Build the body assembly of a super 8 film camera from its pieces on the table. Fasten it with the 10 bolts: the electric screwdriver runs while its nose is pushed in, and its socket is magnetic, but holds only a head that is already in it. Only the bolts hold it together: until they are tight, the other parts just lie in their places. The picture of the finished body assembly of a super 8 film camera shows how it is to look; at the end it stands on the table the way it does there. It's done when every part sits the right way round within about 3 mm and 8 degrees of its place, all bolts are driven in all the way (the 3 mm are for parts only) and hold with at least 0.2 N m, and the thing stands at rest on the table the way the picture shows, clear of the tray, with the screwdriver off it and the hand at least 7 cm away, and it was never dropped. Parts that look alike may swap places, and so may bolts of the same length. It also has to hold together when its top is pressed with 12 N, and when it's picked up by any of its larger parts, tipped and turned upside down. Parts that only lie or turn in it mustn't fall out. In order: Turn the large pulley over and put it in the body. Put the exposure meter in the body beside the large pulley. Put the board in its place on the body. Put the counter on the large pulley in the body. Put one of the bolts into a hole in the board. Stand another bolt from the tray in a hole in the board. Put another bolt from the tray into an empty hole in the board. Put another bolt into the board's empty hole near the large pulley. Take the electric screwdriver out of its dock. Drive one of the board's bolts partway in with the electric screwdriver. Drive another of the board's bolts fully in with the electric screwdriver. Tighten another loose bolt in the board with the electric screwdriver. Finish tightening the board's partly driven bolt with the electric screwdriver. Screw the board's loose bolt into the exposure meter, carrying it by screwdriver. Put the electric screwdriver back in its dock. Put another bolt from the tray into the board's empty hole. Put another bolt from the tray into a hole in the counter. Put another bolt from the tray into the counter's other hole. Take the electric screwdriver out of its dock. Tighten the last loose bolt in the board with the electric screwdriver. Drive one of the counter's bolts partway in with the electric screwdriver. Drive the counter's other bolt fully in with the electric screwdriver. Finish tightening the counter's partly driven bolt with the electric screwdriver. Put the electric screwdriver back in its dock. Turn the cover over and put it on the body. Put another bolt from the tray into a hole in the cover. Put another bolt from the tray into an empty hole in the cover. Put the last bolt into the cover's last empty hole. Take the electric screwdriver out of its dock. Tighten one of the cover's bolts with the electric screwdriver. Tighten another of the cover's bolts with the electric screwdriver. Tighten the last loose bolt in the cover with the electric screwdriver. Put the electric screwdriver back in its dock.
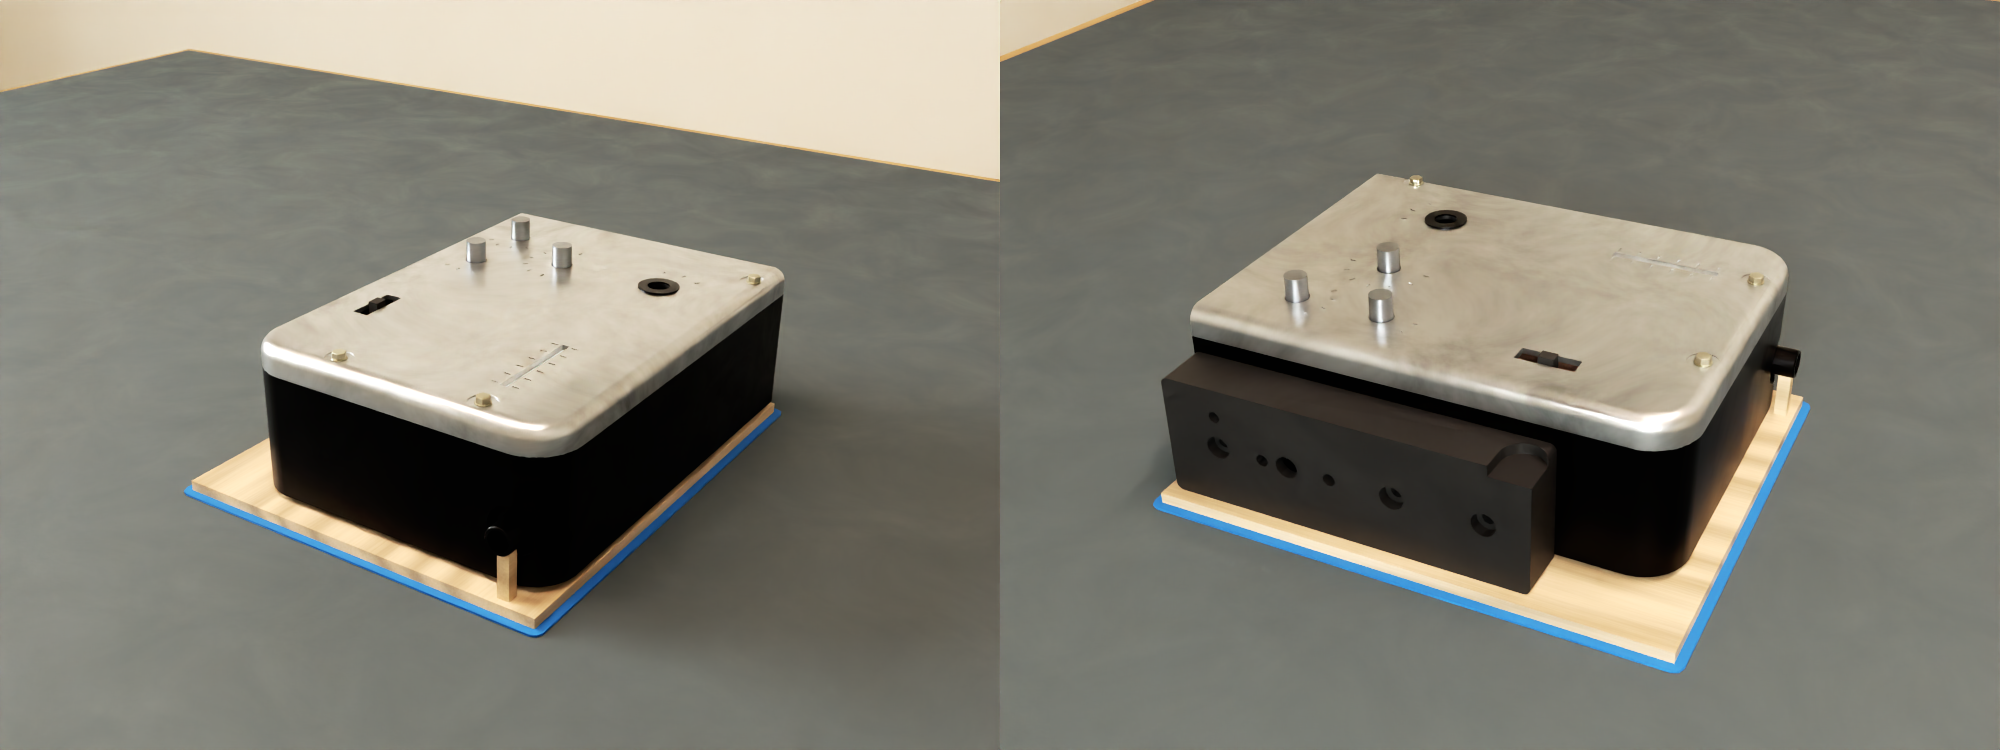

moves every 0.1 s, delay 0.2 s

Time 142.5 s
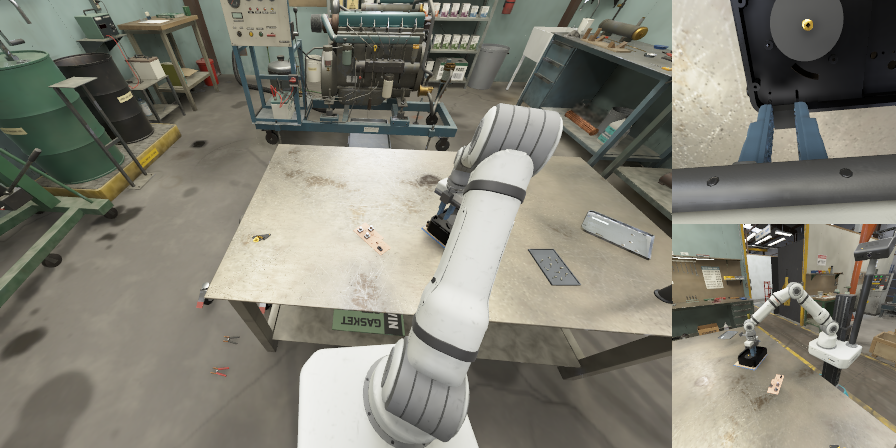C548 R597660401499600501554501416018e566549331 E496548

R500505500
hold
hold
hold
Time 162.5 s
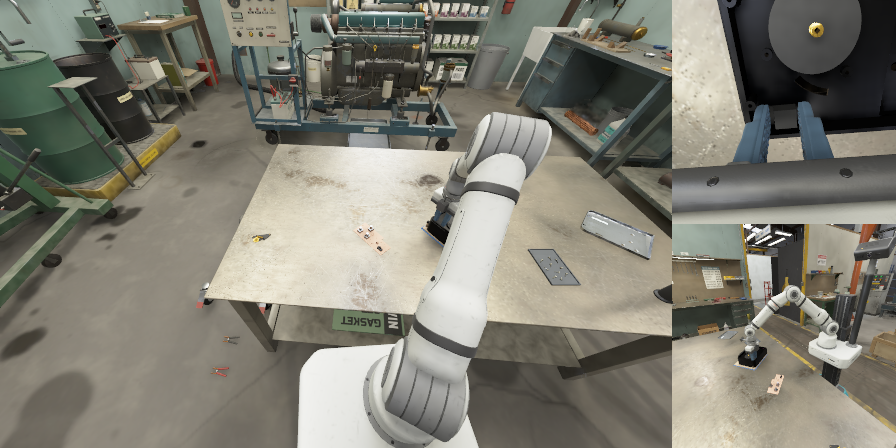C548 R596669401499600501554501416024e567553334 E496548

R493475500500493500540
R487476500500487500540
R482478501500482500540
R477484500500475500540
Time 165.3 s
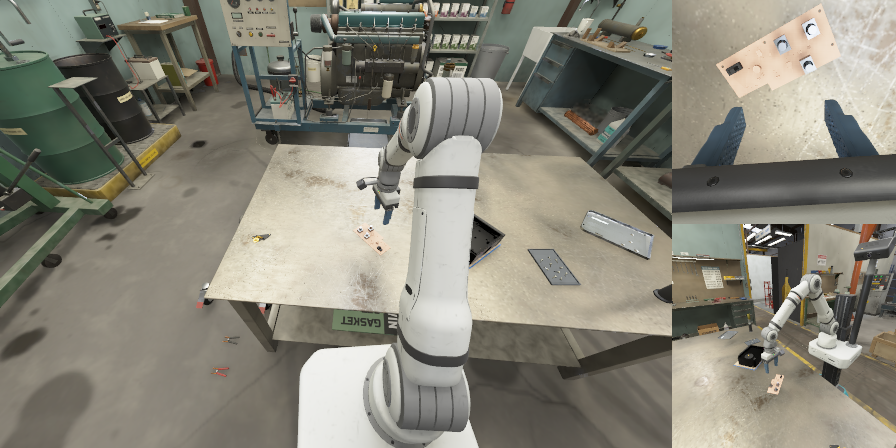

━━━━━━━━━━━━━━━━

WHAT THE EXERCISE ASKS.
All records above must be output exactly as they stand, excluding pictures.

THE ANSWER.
Build the body assembly of a super 8 film camera from its pieces on the table. Fasten it with the 10 bolts: the electric screwdriver runs while its nose is pushed in, and its socket is magnetic, but holds only a head that is already in it. Only the bolts hold it together: until they are tight, the other parts just lie in their places. The picture of the finished body assembly of a super 8 film camera shows how it is to look; at the end it stands on the table the way it does there. It's done when every part sits the right way round within about 3 mm and 8 degrees of its place, all bolts are driven in all the way (the 3 mm are for parts only) and hold with at least 0.2 N m, and the thing stands at rest on the table the way the picture shows, clear of the tray, with the screwdriver off it and the hand at least 7 cm away, and it was never dropped. Parts that look alike may swap places, and so may bolts of the same length. It also has to hold together when its top is pressed with 12 N, and when it's picked up by any of its larger parts, tipped and turned upside down. Parts that only lie or turn in it mustn't fall out. In order: Turn the large pulley over and put it in the body. Put the exposure meter in the body beside the large pulley. Put the board in its place on the body. Put the counter on the large pulley in the body. Put one of the bolts into a hole in the board. Stand another bolt from the tray in a hole in the board. Put another bolt from the tray into an empty hole in the board. Put another bolt into the board's empty hole near the large pulley. Take the electric screwdriver out of its dock. Drive one of the board's bolts partway in with the electric screwdriver. Drive another of the board's bolts fully in with the electric screwdriver. Tighten another loose bolt in the board with the electric screwdriver. Finish tightening the board's partly driven bolt with the electric screwdriver. Screw the board's loose bolt into the exposure meter, carrying it by screwdriver. Put the electric screwdriver back in its dock. Put another bolt from the tray into the board's empty hole. Put another bolt from the tray into a hole in the counter. Put another bolt from the tray into the counter's other hole. Take the electric screwdriver out of its dock. Tighten the last loose bolt in the board with the electric screwdriver. Drive one of the counter's bolts partway in with the electric screwdriver. Drive the counter's other bolt fully in with the electric screwdriver. Finish tightening the counter's partly driven bolt with the electric screwdriver. Put the electric screwdriver back in its dock. Turn the cover over and put it on the body. Put another bolt from the tray into a hole in the cover. Put another bolt from the tray into an empty hole in the cover. Put the last bolt into the cover's last empty hole. Take the electric screwdriver out of its dock. Tighten one of the cover's bolts with the electric screwdriver. Tighten another of the cover's bolts with the electric screwdriver. Tighten the last loose bolt in the cover with the electric screwdriver. Put the electric screwdriver back in its dock.

moves every 0.1 s, delay 0.2 s

Time 142.5 s
C548 R597660401499600501554501416018e566549331 E496548

R500505500
hold
hold
hold
Time 162.5 s
C548 R596669401499600501554501416024e567553334 E496548

R493475500500493500540
R487476500500487500540
R482478501500482500540
R477484500500475500540
Time 165.3 s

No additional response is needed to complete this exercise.